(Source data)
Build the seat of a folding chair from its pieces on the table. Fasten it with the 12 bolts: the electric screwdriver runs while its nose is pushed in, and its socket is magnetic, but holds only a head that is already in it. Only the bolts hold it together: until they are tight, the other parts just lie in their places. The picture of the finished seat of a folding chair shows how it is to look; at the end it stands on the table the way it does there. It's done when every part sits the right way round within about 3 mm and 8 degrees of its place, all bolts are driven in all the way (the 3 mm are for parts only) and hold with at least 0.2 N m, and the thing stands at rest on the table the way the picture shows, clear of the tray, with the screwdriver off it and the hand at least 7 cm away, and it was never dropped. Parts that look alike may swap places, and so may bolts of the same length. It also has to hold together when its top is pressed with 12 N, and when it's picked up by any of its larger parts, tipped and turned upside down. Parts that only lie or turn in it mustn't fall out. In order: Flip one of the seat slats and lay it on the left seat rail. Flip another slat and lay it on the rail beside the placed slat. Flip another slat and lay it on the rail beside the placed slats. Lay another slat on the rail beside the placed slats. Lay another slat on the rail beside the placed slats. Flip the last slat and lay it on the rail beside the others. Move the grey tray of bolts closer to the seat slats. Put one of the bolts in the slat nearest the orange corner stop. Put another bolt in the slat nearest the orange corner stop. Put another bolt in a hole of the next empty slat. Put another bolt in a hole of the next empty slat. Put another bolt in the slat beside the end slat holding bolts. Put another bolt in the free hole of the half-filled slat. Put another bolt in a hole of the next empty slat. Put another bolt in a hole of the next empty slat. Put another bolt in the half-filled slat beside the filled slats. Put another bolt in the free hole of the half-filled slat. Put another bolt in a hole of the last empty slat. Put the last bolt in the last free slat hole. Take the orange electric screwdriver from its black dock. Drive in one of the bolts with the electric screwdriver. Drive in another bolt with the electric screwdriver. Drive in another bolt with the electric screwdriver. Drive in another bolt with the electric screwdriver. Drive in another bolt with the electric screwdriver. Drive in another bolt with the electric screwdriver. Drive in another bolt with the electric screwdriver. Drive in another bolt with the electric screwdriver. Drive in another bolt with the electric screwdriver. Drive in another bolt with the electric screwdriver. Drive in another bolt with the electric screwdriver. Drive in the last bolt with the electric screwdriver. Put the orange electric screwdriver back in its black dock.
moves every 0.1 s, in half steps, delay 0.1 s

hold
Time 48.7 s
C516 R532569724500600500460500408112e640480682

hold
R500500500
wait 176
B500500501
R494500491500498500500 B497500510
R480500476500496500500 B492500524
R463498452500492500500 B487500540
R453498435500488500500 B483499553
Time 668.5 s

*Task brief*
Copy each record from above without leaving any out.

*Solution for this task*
Build the seat of a folding chair from its pieces on the table. Fasten it with the 12 bolts: the electric screwdriver runs while its nose is pushed in, and its socket is magnetic, but holds only a head that is already in it. Only the bolts hold it together: until they are tight, the other parts just lie in their places. The picture of the finished seat of a folding chair shows how it is to look; at the end it stands on the table the way it does there. It's done when every part sits the right way round within about 3 mm and 8 degrees of its place, all bolts are driven in all the way (the 3 mm are for parts only) and hold with at least 0.2 N m, and the thing stands at rest on the table the way the picture shows, clear of the tray, with the screwdriver off it and the hand at least 7 cm away, and it was never dropped. Parts that look alike may swap places, and so may bolts of the same length. It also has to hold together when its top is pressed with 12 N, and when it's picked up by any of its larger parts, tipped and turned upside down. Parts that only lie or turn in it mustn't fall out. In order: Flip one of the seat slats and lay it on the left seat rail. Flip another slat and lay it on the rail beside the placed slat. Flip another slat and lay it on the rail beside the placed slats. Lay another slat on the rail beside the placed slats. Lay another slat on the rail beside the placed slats. Flip the last slat and lay it on the rail beside the others. Move the grey tray of bolts closer to the seat slats. Put one of the bolts in the slat nearest the orange corner stop. Put another bolt in the slat nearest the orange corner stop. Put another bolt in a hole of the next empty slat. Put another bolt in a hole of the next empty slat. Put another bolt in the slat beside the end slat holding bolts. Put another bolt in the free hole of the half-filled slat. Put another bolt in a hole of the next empty slat. Put another bolt in a hole of the next empty slat. Put another bolt in the half-filled slat beside the filled slats. Put another bolt in the free hole of the half-filled slat. Put another bolt in a hole of the last empty slat. Put the last bolt in the last free slat hole. Take the orange electric screwdriver from its black dock. Drive in one of the bolts with the electric screwdriver. Drive in another bolt with the electric screwdriver. Drive in another bolt with the electric screwdriver. Drive in another bolt with the electric screwdriver. Drive in another bolt with the electric screwdriver. Drive in another bolt with the electric screwdriver. Drive in another bolt with the electric screwdriver. Drive in another bolt with the electric screwdriver. Drive in another bolt with the electric screwdriver. Drive in another bolt with the electric screwdriver. Drive in another bolt with the electric screwdriver. Drive in the last bolt with the electric screwdriver. Put the orange electric screwdriver back in its black dock.
moves every 0.1 s, in half steps, delay 0.1 s

hold
Time 48.7 s
C516 R532569724500600500460500408112e640480682

hold
R500500500
wait 176
B500500501
R494500491500498500500 B497500510
R480500476500496500500 B492500524
R463498452500492500500 B487500540
R453498435500488500500 B483499553
Time 668.5 s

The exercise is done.